After circling the sun, human nature likes to look back at the last 365 days and look forward to the next. It's very healthy to take stock of the last year and solidify your plans going forward. However, there's also a propensity. We also like to look to experts to tell us what to expect in the next year. When predicting celebrity weddings or Superbowl champions, it's harmless fun. When making financial decisions, it can lead to trouble.
For instance, take a look at this article in WalletHub.com. The editors at Wallethub.com have done a decent job over the years of predicting broad economic trends. However, one passage was off by a long shot:
The S&P 500 Won't Do Much Better Than An Online Savings Account
The stock market has been on a tear since the U.S. presidential election, but don't expect that to continue indefinitely. Stocks are still quite expensive, after all, with shares of the average company in the S&P 500 trading at roughly 26 times earnings, compared to a historical average of just under 16 times.
That's why we expect the S&P to finish 2017 at about 2,288, which represents a gain of just 0.75% from current levels. For context, the average online savings account has a 0.65% APY, according to WalletHub's latest Banking Landscape Report.

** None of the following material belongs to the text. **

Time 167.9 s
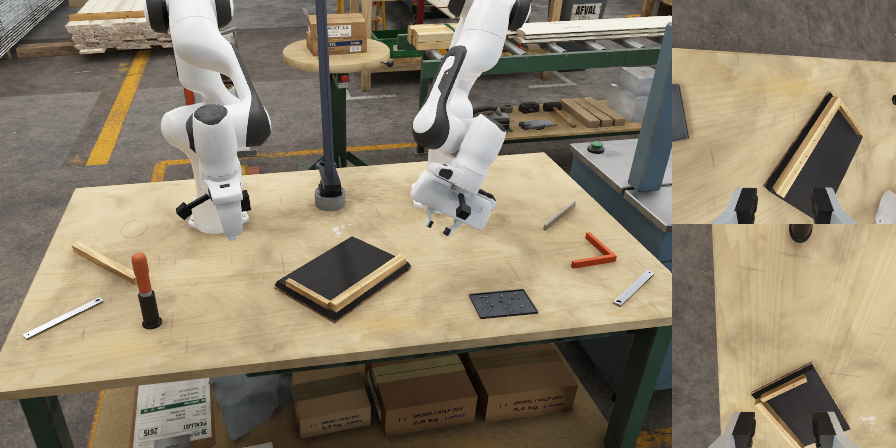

Had you read that passage on December 31st waiting for the ball to drop in Times Square, you may have been discouraged from sticking to your plan. Hopefully, you would have ignored this prediction. Because by the end of the year, the S&P 500 index was up over 19%, even without reinvesting dividends. Missing out on the performance that this index would contribute to your overall allocations can be detrimental to your long term goals.

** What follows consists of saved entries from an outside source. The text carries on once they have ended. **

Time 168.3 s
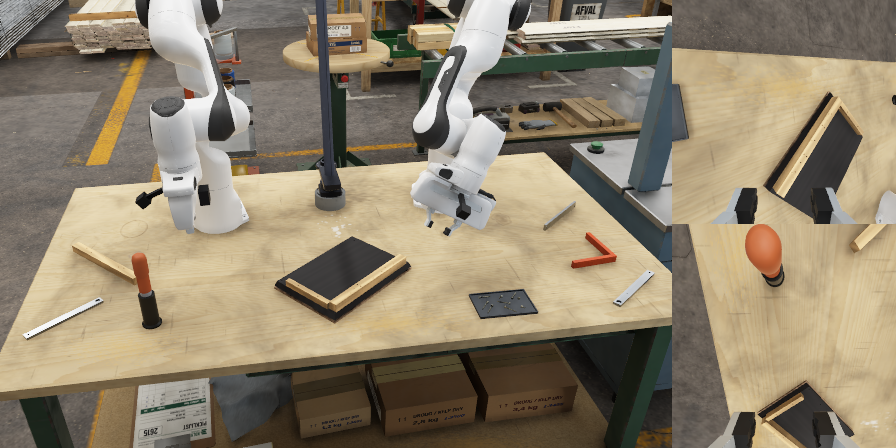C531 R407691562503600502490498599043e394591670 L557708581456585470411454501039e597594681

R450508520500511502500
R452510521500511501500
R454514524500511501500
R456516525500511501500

Too often, investors make predictions and place "bets" with their portfolios. Here at Privada Wealth Management, we use modern portfolio theory to create an appropriate allocation. However, we also add technical analysis and tactical strategies. The goal is to predict what will be less and participate in what is more. In other words, our job isn't to position a portfolio based on what the markets "should be" doing. Instead we make objective, rules-based allocations based on what the market has been doing.